Checklist: Starcounter in Production

  1. Always have enough spare space for the database log files and images on your hard-drive: 2-3x RAM.

  2. Install task to clean .log.bak files in Windows Task Scheduler. Avoid disk overflow with .bak files that you don't need! Verify that the task is actually executed as expected, since you might miss certain task settings so that Windows disallows it to run.

  3. Verify that a VSS-based backup routine is set. Always perform backups on a regular basis. Ensure that backup goes to a separate drive or to several independent drives. Please always remember that if you copy those files to a separate machine and use it as a failover replica, that replica is asynchronous!

  4. For hot (seamless downtime) failover: consider synchronous replication (or adjustable asynchronous replication, when applicable in your business domain) with Windows Server 2016 Datacenter Edition Storage Replica and Failover Cluster features, or 3-rd party solutions available.

  5. For hot asyncronous failover: consider running Starcounter is a VM over Hyper-V hypervisor with Replica feature. This also enables a convenient backup scheme: the replica will be the backup of the recent point-in-time for the master machine.

  6. For warm (seconds downtime) synchronous failover: consider shared disk setup (SAN or NAS + round-robin front-end machine). Assert that there should always be a single master in such scheme: only one machine at a time can be active, several machines must not write to the same data files on a shared disk! As a commodity alternative, Microsoft Windows Server 2008, 2008 R2, 2012 and 2012 R2 provides a new feature called cluster shared volume. Coupled with Hyper-V Failover Cluster

  7. Running on-premise: consider RAID-1 as a failover tool.

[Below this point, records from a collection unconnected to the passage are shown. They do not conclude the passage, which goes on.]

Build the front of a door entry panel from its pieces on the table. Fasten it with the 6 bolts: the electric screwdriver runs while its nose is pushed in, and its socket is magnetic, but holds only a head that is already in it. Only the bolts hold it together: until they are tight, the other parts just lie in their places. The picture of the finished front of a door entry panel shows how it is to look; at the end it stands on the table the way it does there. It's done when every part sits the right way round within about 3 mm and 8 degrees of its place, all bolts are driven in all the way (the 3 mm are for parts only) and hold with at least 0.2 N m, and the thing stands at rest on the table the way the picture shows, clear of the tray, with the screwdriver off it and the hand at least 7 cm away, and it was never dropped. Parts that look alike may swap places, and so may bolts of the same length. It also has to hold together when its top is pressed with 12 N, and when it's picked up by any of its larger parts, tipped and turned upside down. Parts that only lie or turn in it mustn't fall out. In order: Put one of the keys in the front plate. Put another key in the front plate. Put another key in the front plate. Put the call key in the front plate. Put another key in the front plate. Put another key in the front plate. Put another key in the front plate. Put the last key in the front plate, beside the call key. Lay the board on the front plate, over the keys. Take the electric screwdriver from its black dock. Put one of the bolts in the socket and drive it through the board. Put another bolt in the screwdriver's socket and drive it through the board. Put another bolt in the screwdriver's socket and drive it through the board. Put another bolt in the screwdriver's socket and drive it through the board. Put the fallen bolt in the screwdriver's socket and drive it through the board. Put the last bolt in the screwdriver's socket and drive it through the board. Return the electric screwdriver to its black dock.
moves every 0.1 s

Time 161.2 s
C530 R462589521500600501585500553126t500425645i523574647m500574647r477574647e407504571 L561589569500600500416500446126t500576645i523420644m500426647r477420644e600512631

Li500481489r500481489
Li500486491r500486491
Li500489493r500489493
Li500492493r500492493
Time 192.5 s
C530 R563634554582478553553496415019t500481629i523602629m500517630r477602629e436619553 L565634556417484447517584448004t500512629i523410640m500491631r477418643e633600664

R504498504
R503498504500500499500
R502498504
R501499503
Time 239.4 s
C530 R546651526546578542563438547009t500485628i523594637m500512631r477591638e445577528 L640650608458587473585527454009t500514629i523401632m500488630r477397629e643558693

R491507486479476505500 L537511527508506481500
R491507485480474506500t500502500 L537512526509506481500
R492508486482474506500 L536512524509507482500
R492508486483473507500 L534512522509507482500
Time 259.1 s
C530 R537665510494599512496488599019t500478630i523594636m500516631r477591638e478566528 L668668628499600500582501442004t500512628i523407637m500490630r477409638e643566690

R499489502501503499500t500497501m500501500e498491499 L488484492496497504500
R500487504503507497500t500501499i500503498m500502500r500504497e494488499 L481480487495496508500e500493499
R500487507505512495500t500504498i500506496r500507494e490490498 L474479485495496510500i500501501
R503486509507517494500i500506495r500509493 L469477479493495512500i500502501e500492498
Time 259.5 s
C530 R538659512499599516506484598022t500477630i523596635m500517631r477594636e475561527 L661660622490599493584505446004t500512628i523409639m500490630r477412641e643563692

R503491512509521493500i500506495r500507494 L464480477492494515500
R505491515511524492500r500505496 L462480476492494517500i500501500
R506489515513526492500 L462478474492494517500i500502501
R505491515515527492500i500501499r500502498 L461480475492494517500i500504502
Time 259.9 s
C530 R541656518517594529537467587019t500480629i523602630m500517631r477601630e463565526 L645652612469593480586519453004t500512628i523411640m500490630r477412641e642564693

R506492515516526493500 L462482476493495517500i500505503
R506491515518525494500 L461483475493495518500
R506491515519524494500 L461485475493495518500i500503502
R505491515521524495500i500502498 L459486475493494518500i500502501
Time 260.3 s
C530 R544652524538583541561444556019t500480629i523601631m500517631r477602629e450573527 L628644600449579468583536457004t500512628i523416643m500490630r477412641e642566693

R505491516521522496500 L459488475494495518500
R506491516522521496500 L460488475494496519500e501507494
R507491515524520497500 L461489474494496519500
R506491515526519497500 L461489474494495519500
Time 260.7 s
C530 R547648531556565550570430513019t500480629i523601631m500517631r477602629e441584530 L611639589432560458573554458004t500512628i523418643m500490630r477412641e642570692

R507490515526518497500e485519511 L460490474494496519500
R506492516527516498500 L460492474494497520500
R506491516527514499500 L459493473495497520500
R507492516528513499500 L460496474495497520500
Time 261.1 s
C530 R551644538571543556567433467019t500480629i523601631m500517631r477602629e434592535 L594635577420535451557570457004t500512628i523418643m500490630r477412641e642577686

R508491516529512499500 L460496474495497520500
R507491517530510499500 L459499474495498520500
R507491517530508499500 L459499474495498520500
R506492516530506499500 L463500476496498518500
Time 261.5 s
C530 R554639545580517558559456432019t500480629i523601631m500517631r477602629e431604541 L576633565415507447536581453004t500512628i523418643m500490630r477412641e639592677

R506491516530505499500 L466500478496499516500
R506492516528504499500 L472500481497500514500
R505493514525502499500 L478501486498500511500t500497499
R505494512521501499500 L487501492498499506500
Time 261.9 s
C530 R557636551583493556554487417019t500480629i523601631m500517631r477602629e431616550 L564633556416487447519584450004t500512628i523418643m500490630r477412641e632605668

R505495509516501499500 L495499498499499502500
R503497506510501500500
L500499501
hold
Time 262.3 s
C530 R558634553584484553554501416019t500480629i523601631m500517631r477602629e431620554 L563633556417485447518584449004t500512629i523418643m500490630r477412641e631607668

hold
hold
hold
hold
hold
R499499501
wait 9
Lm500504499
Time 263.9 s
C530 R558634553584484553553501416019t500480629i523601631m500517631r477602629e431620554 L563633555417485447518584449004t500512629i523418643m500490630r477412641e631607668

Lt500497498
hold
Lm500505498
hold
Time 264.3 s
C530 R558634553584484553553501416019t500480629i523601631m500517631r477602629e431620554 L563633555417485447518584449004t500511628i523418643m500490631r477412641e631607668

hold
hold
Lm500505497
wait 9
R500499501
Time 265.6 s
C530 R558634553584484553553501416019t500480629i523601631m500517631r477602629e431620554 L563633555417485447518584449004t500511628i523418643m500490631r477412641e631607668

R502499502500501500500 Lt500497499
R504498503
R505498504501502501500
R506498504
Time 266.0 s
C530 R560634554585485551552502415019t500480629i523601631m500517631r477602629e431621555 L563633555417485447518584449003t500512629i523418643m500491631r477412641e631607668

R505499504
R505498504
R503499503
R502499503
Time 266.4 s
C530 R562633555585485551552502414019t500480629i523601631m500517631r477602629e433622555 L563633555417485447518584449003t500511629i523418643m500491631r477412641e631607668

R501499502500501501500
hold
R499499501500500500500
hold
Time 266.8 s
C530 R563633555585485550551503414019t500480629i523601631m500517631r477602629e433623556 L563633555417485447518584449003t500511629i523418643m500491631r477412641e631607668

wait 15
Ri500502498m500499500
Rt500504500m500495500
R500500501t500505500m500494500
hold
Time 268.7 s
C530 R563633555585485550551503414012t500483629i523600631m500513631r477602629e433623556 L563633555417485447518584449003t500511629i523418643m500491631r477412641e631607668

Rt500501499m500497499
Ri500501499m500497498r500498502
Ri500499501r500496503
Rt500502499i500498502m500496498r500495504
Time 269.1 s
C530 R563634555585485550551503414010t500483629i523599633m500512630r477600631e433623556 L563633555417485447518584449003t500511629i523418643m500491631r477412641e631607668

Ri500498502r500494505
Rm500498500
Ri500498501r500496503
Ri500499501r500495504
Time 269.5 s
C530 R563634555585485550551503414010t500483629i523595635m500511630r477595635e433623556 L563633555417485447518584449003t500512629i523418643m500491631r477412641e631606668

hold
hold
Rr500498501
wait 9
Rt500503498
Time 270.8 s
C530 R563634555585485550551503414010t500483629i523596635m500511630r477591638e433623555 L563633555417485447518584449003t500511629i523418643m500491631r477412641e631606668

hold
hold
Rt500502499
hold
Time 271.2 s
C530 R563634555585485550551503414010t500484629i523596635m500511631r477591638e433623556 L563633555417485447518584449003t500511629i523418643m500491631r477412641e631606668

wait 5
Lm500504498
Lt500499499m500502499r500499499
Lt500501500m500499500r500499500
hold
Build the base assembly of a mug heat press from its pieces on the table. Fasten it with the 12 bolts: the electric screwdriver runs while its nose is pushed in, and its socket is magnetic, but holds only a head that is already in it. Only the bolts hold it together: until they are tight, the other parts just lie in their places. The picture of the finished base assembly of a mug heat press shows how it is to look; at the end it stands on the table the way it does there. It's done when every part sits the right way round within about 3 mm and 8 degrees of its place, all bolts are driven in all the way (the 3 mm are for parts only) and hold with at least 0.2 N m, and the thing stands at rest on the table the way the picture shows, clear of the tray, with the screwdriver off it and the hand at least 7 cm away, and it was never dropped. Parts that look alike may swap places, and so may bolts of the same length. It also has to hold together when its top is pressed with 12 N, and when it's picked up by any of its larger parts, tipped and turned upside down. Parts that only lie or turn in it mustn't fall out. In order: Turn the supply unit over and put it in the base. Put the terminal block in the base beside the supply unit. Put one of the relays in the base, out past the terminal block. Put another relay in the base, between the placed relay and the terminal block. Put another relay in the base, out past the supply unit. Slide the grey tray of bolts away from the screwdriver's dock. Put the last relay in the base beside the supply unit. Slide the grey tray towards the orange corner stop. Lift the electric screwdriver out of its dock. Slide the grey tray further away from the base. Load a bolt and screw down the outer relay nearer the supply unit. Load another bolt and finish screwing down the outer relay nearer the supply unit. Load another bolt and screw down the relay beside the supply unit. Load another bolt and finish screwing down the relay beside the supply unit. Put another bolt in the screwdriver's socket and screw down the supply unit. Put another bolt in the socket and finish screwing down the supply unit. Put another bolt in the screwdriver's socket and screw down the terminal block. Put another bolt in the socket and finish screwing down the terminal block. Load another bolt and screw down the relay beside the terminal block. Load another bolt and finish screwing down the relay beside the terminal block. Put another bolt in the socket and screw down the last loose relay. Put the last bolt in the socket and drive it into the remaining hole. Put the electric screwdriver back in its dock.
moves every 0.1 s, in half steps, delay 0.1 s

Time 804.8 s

The failure rates of modern HDDs vary from 1% to 10%, hence running some RAID-based solution is a necessity. In case of a cloud provider, most likely it will take care of making your data secured for hardware failures. However, problems occur in clouds sometimes, so you should care of backing up your data in the cloud environment.

Please always remember that your data is one of your most important assets! Implement the proper strategy for backup, failover and disaster recovery from day one. Using advices from the article, you can make your data safety strategy gradual. First of all, start with simple Shadow Copy backups. Use Dropbox for Business and asynchronous cryptography (with private and public keys) to store terabytes of backups for just hundreds of dollars per year. If you run Starcounter in a cloud like Amazon, then you most likely run Windows Server 2012 R2 Standard, which ships with Failover Clustering role out of the box. Use the facilities like Failover Clustering that go for free with your operating system. Create a simple Failover Cluster with one master machine and one hot-standby machine which would always be a replica of your master machine. Store your database image files on a Cluster Shared Volume, so that the hot-standby machine will continue to run on exact the same data. It will take some seconds for the replica machine to start Starcounter (since two machines cannot open the same database at one time), so the resulted failover will be warm. However, today you can achieve true synchronous hot failover using Windows Server 2016 Storage Replica (Datacenter edition is required).